Below the Water Line

Getting Out, Going Back, and Moving Forward in the Decade After Hurricane Katrina

by Lisa Karlin

Pub Date: July 3rd, 2015
ISBN: 978-0-9962327-0-8
Publisher: Centennial

A New Orleans–based nurse educator shares the challenges that she and her family faced following Hurricane Katrina.

Like many, Karlin, a nurse educator, and her surgeon husband, Rich, didn’t evacuate their New Orleans home in advance of Katrina until mandated.
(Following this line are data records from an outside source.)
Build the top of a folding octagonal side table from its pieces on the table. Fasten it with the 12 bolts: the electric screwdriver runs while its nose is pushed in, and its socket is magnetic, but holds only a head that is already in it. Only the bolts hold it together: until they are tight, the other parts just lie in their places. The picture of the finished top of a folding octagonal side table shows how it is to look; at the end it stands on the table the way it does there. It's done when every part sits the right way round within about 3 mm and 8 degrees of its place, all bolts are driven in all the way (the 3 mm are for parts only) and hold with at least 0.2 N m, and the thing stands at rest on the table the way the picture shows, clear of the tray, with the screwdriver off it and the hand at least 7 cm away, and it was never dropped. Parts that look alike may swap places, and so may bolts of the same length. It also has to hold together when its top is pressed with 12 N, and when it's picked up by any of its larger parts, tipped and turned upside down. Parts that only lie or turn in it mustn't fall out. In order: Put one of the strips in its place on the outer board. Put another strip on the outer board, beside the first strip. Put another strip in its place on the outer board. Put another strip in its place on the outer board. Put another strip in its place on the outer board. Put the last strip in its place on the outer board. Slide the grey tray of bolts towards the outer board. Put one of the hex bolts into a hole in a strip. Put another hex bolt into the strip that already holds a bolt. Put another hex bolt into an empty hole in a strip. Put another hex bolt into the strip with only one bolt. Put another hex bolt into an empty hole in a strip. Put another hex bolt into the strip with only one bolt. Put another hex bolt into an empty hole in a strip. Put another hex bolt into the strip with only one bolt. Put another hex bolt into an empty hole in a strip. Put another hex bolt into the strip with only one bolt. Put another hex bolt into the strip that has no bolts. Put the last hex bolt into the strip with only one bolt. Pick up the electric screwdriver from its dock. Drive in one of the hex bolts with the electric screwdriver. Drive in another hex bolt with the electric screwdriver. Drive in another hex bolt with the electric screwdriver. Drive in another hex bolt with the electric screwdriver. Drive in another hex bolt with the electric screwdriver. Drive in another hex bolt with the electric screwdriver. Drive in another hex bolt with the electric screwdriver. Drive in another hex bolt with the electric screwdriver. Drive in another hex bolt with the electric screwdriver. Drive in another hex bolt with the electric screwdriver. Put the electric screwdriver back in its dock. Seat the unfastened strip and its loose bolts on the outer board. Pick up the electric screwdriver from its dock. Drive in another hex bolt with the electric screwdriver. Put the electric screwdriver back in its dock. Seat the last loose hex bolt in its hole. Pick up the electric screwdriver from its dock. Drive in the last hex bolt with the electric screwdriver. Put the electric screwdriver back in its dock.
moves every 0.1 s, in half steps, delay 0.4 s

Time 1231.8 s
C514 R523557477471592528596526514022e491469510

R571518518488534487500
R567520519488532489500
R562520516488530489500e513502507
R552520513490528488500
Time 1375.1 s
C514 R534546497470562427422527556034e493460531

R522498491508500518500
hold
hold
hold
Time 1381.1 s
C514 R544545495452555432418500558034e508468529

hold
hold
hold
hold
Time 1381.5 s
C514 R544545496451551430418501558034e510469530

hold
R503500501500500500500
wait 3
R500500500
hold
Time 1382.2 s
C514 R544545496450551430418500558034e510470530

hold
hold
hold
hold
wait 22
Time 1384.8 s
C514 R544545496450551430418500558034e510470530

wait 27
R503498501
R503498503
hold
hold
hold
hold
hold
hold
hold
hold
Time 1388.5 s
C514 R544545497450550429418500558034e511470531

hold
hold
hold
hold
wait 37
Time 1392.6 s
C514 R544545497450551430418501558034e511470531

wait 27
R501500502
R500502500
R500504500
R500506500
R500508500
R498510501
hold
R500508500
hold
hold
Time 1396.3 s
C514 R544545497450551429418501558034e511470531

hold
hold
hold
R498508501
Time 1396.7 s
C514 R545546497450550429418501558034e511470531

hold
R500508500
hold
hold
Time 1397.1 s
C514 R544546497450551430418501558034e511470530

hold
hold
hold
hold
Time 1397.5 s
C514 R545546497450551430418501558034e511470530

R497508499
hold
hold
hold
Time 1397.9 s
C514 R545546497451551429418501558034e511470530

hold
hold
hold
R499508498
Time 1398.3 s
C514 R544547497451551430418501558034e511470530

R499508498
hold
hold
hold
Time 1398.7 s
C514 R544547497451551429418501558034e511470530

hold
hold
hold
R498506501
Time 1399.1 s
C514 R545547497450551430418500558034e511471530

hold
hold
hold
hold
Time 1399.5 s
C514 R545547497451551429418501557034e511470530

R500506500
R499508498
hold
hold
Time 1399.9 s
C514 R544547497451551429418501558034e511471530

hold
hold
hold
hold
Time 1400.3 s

With two kids and two dogs in tow, they drove toward Houston, hit standstill traffic, aimed next for Florida, and landed in a Mississippi motel that a friend had wisely booked. Riding out the storm there, with flooding, power outages, and scant food, they then made their way to Houston, helping to rescue a man in a horrible car accident en route and getting strange looks due to their bedraggled state, which included Rich’s black eye (inflicted by their anxious dog). Karlin secured an apartment in Houston, and her children attended an overcrowded school. Her husband returned to New Orleans to provide “C-team” medical relief. While the Karlin home wasn’t terribly damaged, the general devastation forced Karlin’s husband to take another surgery gig outside of the city to pay the bills. Karlin had to flee Houston during Hurricane Rita and New Orleans again for Hurricane Gustav and became adept at emergency preparedness. She concludes with an epilogue detailing how her family is now thriving and includes snapshots of the “misery tour” they took of New Orleans and surrounding areas shortly after Katrina. She celebrates NOLA spirit and the heartwarming charity she experienced, which prompted her own outreach following Hurricane Sandy. While the hardships that Karlin details pale in comparison to the horrors that others in New Orleans endured, she provides an important record of how even seemingly privileged lives were upended by this natural catastrophe. “It’s hard to imagine that surgeons needed to work two jobs in order to recover from Katrina,” Karlin writes. Her first-person narrative, a series of dated journal entries, is by turns heartbreaking (she found a “crying spot” at their shelter motel) and amusing (her multiple evacuations were “like the whack-a-mole game at Chuck E. Cheese’s”) and also includes helpful tips.

Absorbing, instructive testimony from a “lucky” Katrina evacuee/returnee.